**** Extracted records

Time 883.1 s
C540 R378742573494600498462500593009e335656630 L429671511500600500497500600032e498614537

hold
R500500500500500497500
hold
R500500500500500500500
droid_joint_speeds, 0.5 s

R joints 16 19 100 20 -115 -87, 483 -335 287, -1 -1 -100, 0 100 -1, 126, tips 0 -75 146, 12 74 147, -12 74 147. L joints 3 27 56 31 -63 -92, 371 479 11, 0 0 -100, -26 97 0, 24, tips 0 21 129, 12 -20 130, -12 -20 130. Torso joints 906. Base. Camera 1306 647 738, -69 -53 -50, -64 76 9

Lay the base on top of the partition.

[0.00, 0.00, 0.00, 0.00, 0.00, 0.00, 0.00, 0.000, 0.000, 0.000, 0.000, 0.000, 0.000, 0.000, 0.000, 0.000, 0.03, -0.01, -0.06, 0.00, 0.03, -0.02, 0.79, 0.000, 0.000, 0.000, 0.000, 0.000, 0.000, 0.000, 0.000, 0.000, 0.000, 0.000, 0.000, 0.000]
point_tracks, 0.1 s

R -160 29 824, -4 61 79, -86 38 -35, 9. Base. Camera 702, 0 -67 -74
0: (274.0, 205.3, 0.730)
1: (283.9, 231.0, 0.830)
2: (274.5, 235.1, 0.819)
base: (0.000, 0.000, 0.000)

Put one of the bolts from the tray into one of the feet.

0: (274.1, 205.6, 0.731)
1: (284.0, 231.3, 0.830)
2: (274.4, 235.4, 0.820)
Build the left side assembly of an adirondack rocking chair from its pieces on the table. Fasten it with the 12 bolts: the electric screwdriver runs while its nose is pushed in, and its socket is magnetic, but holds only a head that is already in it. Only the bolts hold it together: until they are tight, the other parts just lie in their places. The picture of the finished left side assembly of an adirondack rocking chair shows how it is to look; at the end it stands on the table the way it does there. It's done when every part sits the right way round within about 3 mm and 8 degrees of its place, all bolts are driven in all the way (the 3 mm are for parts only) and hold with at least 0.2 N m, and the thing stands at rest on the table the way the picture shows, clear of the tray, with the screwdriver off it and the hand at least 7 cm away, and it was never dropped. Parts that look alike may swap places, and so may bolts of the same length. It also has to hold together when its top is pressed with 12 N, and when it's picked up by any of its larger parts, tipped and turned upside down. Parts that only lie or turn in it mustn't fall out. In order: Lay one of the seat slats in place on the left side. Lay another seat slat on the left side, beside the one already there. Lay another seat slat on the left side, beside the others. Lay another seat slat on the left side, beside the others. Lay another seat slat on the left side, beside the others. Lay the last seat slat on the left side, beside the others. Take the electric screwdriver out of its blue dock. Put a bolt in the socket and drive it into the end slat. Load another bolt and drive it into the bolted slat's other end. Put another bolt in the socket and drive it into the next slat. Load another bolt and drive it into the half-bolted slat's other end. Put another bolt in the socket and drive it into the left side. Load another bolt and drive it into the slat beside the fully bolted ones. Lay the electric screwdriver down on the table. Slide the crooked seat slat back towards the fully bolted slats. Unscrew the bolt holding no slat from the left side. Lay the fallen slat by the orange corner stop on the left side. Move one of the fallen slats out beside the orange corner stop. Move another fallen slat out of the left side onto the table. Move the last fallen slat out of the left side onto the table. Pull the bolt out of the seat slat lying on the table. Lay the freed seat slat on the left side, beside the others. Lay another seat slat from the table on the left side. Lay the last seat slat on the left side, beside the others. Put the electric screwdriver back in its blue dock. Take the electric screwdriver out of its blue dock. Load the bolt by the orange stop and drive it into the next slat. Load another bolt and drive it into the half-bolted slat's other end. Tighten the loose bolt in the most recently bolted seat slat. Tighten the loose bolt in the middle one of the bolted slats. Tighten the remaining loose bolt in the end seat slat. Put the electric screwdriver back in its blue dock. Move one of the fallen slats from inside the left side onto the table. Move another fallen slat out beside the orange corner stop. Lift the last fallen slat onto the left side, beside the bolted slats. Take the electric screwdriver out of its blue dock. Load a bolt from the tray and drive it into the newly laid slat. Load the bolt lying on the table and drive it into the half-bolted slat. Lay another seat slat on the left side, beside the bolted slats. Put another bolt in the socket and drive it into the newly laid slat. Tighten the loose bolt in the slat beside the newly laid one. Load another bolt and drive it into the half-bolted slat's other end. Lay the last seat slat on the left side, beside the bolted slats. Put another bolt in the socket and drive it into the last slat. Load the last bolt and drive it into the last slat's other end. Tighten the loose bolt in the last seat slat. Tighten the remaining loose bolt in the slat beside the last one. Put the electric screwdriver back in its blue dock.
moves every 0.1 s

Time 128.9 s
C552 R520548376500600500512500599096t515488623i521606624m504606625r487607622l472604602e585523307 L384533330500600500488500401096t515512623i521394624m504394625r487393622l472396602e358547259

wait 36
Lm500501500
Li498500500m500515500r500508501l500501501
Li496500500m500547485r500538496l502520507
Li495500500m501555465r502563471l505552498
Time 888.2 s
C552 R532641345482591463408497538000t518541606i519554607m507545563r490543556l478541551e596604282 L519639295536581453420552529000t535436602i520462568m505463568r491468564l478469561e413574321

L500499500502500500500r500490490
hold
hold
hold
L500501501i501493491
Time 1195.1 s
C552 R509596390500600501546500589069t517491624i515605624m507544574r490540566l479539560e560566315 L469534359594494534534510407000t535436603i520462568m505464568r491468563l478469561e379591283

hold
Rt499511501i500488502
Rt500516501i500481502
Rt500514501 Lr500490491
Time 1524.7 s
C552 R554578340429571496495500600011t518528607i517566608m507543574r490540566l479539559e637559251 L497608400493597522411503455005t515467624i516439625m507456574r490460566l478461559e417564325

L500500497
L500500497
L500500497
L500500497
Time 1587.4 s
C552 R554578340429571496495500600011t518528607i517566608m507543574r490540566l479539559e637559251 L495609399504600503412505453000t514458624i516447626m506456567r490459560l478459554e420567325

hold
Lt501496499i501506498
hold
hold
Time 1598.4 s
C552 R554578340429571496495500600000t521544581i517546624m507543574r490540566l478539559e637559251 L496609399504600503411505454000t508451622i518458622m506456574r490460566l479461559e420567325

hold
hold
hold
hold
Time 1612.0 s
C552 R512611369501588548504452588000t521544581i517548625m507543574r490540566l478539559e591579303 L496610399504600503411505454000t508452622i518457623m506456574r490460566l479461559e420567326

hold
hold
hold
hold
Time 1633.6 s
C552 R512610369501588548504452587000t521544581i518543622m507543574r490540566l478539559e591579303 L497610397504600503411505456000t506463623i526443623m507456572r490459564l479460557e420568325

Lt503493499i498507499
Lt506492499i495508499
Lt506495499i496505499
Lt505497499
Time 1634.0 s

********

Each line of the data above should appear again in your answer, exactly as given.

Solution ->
Time 883.1 s
C540 R378742573494600498462500593009e335656630 L429671511500600500497500600032e498614537

hold
R500500500500500497500
hold
R500500500500500500500
droid_joint_speeds, 0.5 s

R joints 16 19 100 20 -115 -87, 483 -335 287, -1 -1 -100, 0 100 -1, 126, tips 0 -75 146, 12 74 147, -12 74 147. L joints 3 27 56 31 -63 -92, 371 479 11, 0 0 -100, -26 97 0, 24, tips 0 21 129, 12 -20 130, -12 -20 130. Torso joints 906. Base. Camera 1306 647 738, -69 -53 -50, -64 76 9

Lay the base on top of the partition.

[0.00, 0.00, 0.00, 0.00, 0.00, 0.00, 0.00, 0.000, 0.000, 0.000, 0.000, 0.000, 0.000, 0.000, 0.000, 0.000, 0.03, -0.01, -0.06, 0.00, 0.03, -0.02, 0.79, 0.000, 0.000, 0.000, 0.000, 0.000, 0.000, 0.000, 0.000, 0.000, 0.000, 0.000, 0.000, 0.000]
point_tracks, 0.1 s

R -160 29 824, -4 61 79, -86 38 -35, 9. Base. Camera 702, 0 -67 -74
0: (274.0, 205.3, 0.730)
1: (283.9, 231.0, 0.830)
2: (274.5, 235.1, 0.819)
base: (0.000, 0.000, 0.000)

Put one of the bolts from the tray into one of the feet.

0: (274.1, 205.6, 0.731)
1: (284.0, 231.3, 0.830)
2: (274.4, 235.4, 0.820)
Build the left side assembly of an adirondack rocking chair from its pieces on the table. Fasten it with the 12 bolts: the electric screwdriver runs while its nose is pushed in, and its socket is magnetic, but holds only a head that is already in it. Only the bolts hold it together: until they are tight, the other parts just lie in their places. The picture of the finished left side assembly of an adirondack rocking chair shows how it is to look; at the end it stands on the table the way it does there. It's done when every part sits the right way round within about 3 mm and 8 degrees of its place, all bolts are driven in all the way (the 3 mm are for parts only) and hold with at least 0.2 N m, and the thing stands at rest on the table the way the picture shows, clear of the tray, with the screwdriver off it and the hand at least 7 cm away, and it was never dropped. Parts that look alike may swap places, and so may bolts of the same length. It also has to hold together when its top is pressed with 12 N, and when it's picked up by any of its larger parts, tipped and turned upside down. Parts that only lie or turn in it mustn't fall out. In order: Lay one of the seat slats in place on the left side. Lay another seat slat on the left side, beside the one already there. Lay another seat slat on the left side, beside the others. Lay another seat slat on the left side, beside the others. Lay another seat slat on the left side, beside the others. Lay the last seat slat on the left side, beside the others. Take the electric screwdriver out of its blue dock. Put a bolt in the socket and drive it into the end slat. Load another bolt and drive it into the bolted slat's other end. Put another bolt in the socket and drive it into the next slat. Load another bolt and drive it into the half-bolted slat's other end. Put another bolt in the socket and drive it into the left side. Load another bolt and drive it into the slat beside the fully bolted ones. Lay the electric screwdriver down on the table. Slide the crooked seat slat back towards the fully bolted slats. Unscrew the bolt holding no slat from the left side. Lay the fallen slat by the orange corner stop on the left side. Move one of the fallen slats out beside the orange corner stop. Move another fallen slat out of the left side onto the table. Move the last fallen slat out of the left side onto the table. Pull the bolt out of the seat slat lying on the table. Lay the freed seat slat on the left side, beside the others. Lay another seat slat from the table on the left side. Lay the last seat slat on the left side, beside the others. Put the electric screwdriver back in its blue dock. Take the electric screwdriver out of its blue dock. Load the bolt by the orange stop and drive it into the next slat. Load another bolt and drive it into the half-bolted slat's other end. Tighten the loose bolt in the most recently bolted seat slat. Tighten the loose bolt in the middle one of the bolted slats. Tighten the remaining loose bolt in the end seat slat. Put the electric screwdriver back in its blue dock. Move one of the fallen slats from inside the left side onto the table. Move another fallen slat out beside the orange corner stop. Lift the last fallen slat onto the left side, beside the bolted slats. Take the electric screwdriver out of its blue dock. Load a bolt from the tray and drive it into the newly laid slat. Load the bolt lying on the table and drive it into the half-bolted slat. Lay another seat slat on the left side, beside the bolted slats. Put another bolt in the socket and drive it into the newly laid slat. Tighten the loose bolt in the slat beside the newly laid one. Load another bolt and drive it into the half-bolted slat's other end. Lay the last seat slat on the left side, beside the bolted slats. Put another bolt in the socket and drive it into the last slat. Load the last bolt and drive it into the last slat's other end. Tighten the loose bolt in the last seat slat. Tighten the remaining loose bolt in the slat beside the last one. Put the electric screwdriver back in its blue dock.
moves every 0.1 s

Time 128.9 s
C552 R520548376500600500512500599096t515488623i521606624m504606625r487607622l472604602e585523307 L384533330500600500488500401096t515512623i521394624m504394625r487393622l472396602e358547259

wait 36
Lm500501500
Li498500500m500515500r500508501l500501501
Li496500500m500547485r500538496l502520507
Li495500500m501555465r502563471l505552498
Time 888.2 s
C552 R532641345482591463408497538000t518541606i519554607m507545563r490543556l478541551e596604282 L519639295536581453420552529000t535436602i520462568m505463568r491468564l478469561e413574321

L500499500502500500500r500490490
hold
hold
hold
L500501501i501493491
Time 1195.1 s
C552 R509596390500600501546500589069t517491624i515605624m507544574r490540566l479539560e560566315 L469534359594494534534510407000t535436603i520462568m505464568r491468563l478469561e379591283

hold
Rt499511501i500488502
Rt500516501i500481502
Rt500514501 Lr500490491
Time 1524.7 s
C552 R554578340429571496495500600011t518528607i517566608m507543574r490540566l479539559e637559251 L497608400493597522411503455005t515467624i516439625m507456574r490460566l478461559e417564325

L500500497
L500500497
L500500497
L500500497
Time 1587.4 s
C552 R554578340429571496495500600011t518528607i517566608m507543574r490540566l479539559e637559251 L495609399504600503412505453000t514458624i516447626m506456567r490459560l478459554e420567325

hold
Lt501496499i501506498
hold
hold
Time 1598.4 s
C552 R554578340429571496495500600000t521544581i517546624m507543574r490540566l478539559e637559251 L496609399504600503411505454000t508451622i518458622m506456574r490460566l479461559e420567325

hold
hold
hold
hold
Time 1612.0 s
C552 R512611369501588548504452588000t521544581i517548625m507543574r490540566l478539559e591579303 L496610399504600503411505454000t508452622i518457623m506456574r490460566l479461559e420567326

hold
hold
hold
hold
Time 1633.6 s
C552 R512610369501588548504452587000t521544581i518543622m507543574r490540566l478539559e591579303 L497610397504600503411505456000t506463623i526443623m507456572r490459564l479460557e420568325

Lt503493499i498507499
Lt506492499i495508499
Lt506495499i496505499
Lt505497499
Time 1634.0 s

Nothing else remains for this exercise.